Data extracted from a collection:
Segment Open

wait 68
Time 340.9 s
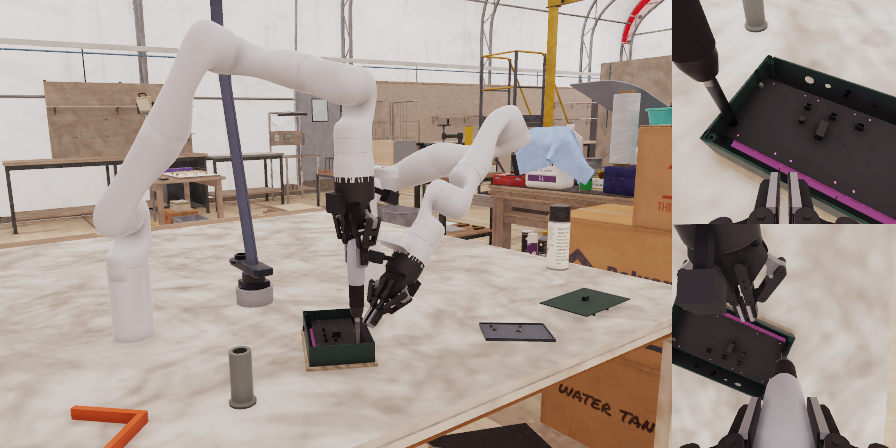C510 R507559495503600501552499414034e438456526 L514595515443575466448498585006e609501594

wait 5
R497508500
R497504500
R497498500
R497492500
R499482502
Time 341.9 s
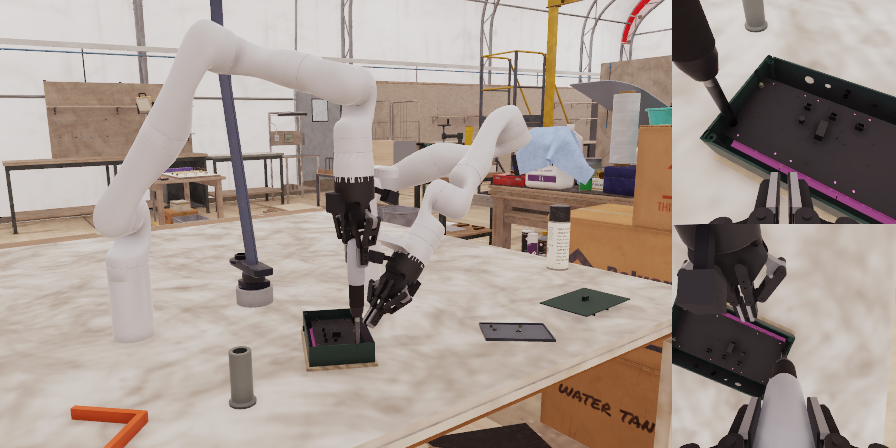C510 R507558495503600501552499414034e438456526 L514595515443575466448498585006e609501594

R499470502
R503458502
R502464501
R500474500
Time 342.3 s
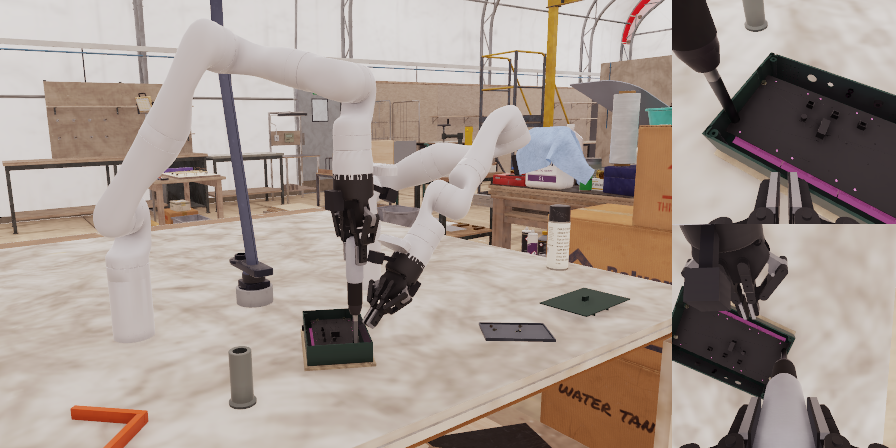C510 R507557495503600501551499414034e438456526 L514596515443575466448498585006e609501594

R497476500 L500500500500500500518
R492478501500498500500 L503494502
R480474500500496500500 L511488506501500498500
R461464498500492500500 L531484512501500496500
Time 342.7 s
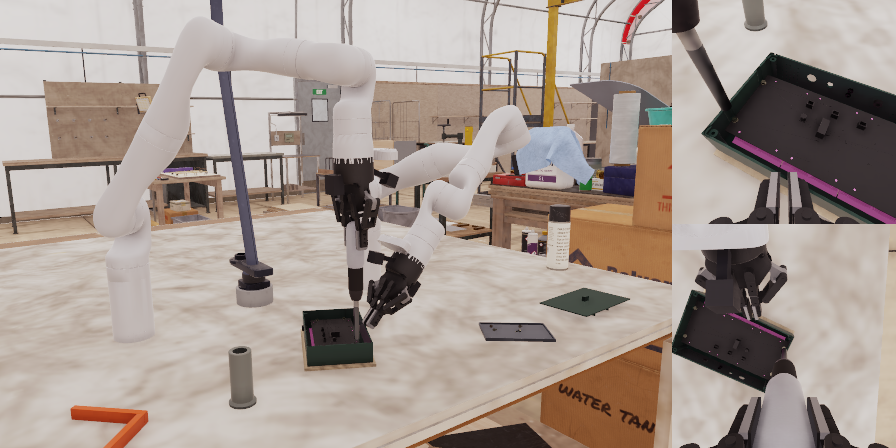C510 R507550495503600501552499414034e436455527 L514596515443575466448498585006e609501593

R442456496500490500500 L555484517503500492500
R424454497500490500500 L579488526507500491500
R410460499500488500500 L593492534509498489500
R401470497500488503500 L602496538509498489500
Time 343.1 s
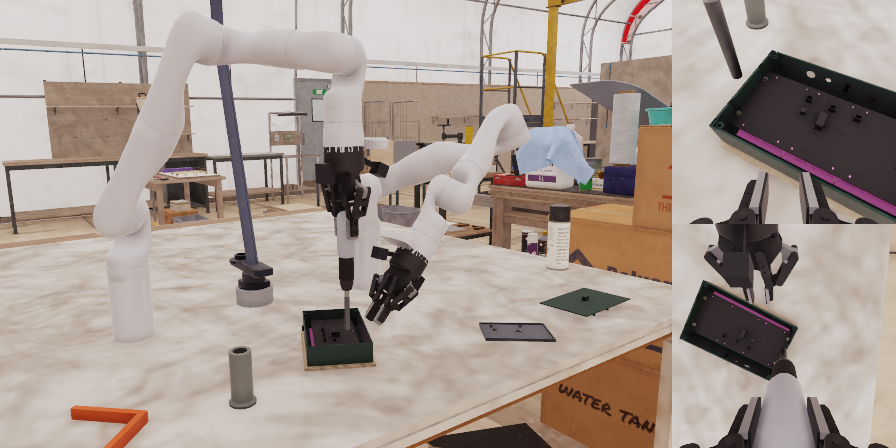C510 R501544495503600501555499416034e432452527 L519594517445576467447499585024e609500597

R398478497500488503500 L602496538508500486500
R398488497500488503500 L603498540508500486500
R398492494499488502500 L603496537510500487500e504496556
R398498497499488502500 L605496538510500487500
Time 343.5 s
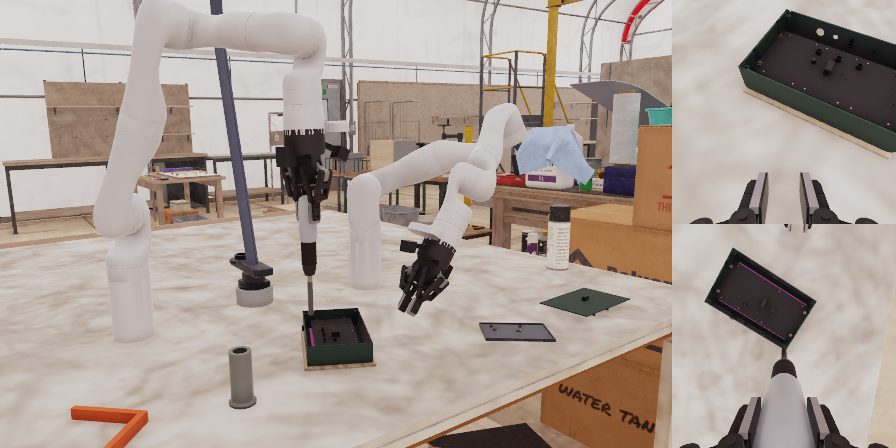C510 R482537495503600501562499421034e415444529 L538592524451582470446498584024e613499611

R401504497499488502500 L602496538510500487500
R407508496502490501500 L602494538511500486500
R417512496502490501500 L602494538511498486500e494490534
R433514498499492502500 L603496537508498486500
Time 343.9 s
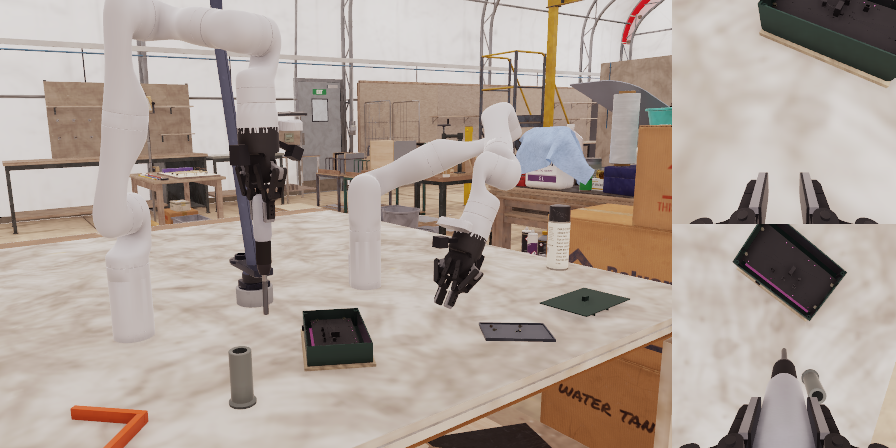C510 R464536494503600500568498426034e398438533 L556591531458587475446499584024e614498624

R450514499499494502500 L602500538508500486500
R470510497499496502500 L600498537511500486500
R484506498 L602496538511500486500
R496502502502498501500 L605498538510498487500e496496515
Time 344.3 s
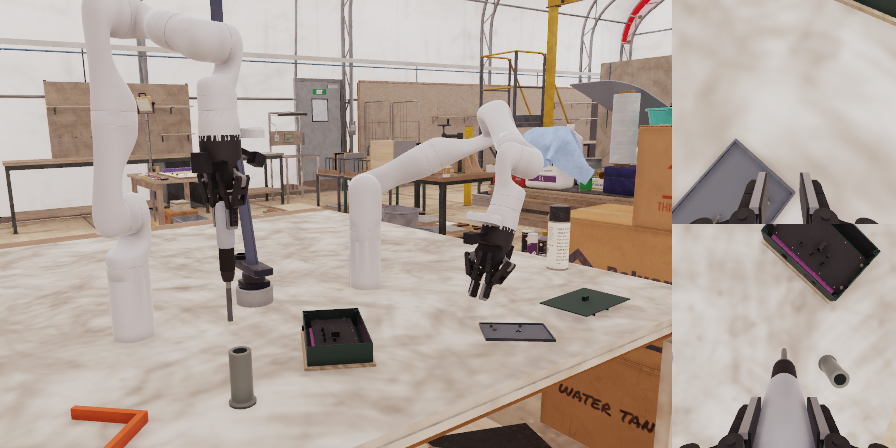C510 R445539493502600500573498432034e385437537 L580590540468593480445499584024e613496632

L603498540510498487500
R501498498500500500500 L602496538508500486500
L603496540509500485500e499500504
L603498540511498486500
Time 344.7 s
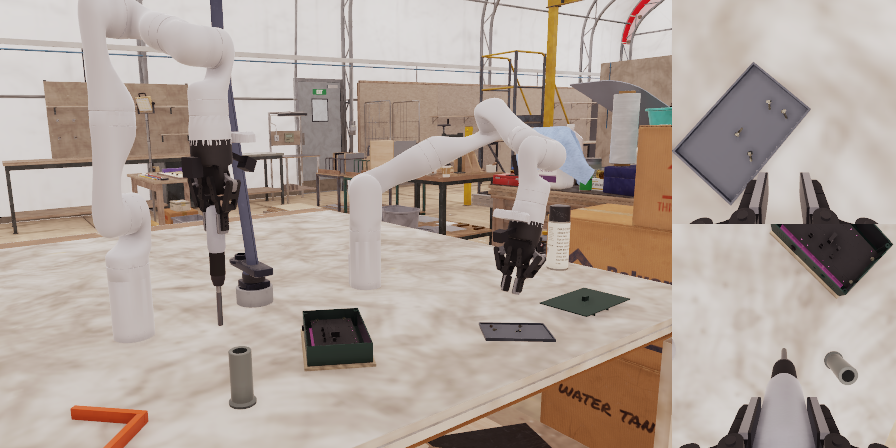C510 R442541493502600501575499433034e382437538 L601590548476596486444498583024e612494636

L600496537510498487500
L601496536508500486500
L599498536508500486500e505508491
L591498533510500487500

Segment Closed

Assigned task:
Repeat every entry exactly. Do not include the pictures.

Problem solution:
wait 68
Time 340.9 s
C510 R507559495503600501552499414034e438456526 L514595515443575466448498585006e609501594

wait 5
R497508500
R497504500
R497498500
R497492500
R499482502
Time 341.9 s
C510 R507558495503600501552499414034e438456526 L514595515443575466448498585006e609501594

R499470502
R503458502
R502464501
R500474500
Time 342.3 s
C510 R507557495503600501551499414034e438456526 L514596515443575466448498585006e609501594

R497476500 L500500500500500500518
R492478501500498500500 L503494502
R480474500500496500500 L511488506501500498500
R461464498500492500500 L531484512501500496500
Time 342.7 s
C510 R507550495503600501552499414034e436455527 L514596515443575466448498585006e609501593

R442456496500490500500 L555484517503500492500
R424454497500490500500 L579488526507500491500
R410460499500488500500 L593492534509498489500
R401470497500488503500 L602496538509498489500
Time 343.1 s
C510 R501544495503600501555499416034e432452527 L519594517445576467447499585024e609500597

R398478497500488503500 L602496538508500486500
R398488497500488503500 L603498540508500486500
R398492494499488502500 L603496537510500487500e504496556
R398498497499488502500 L605496538510500487500
Time 343.5 s
C510 R482537495503600501562499421034e415444529 L538592524451582470446498584024e613499611

R401504497499488502500 L602496538510500487500
R407508496502490501500 L602494538511500486500
R417512496502490501500 L602494538511498486500e494490534
R433514498499492502500 L603496537508498486500
Time 343.9 s
C510 R464536494503600500568498426034e398438533 L556591531458587475446499584024e614498624

R450514499499494502500 L602500538508500486500
R470510497499496502500 L600498537511500486500
R484506498 L602496538511500486500
R496502502502498501500 L605498538510498487500e496496515
Time 344.3 s
C510 R445539493502600500573498432034e385437537 L580590540468593480445499584024e613496632

L603498540510498487500
R501498498500500500500 L602496538508500486500
L603496540509500485500e499500504
L603498540511498486500
Time 344.7 s
C510 R442541493502600501575499433034e382437538 L601590548476596486444498583024e612494636

L600496537510498487500
L601496536508500486500
L599498536508500486500e505508491
L591498533510500487500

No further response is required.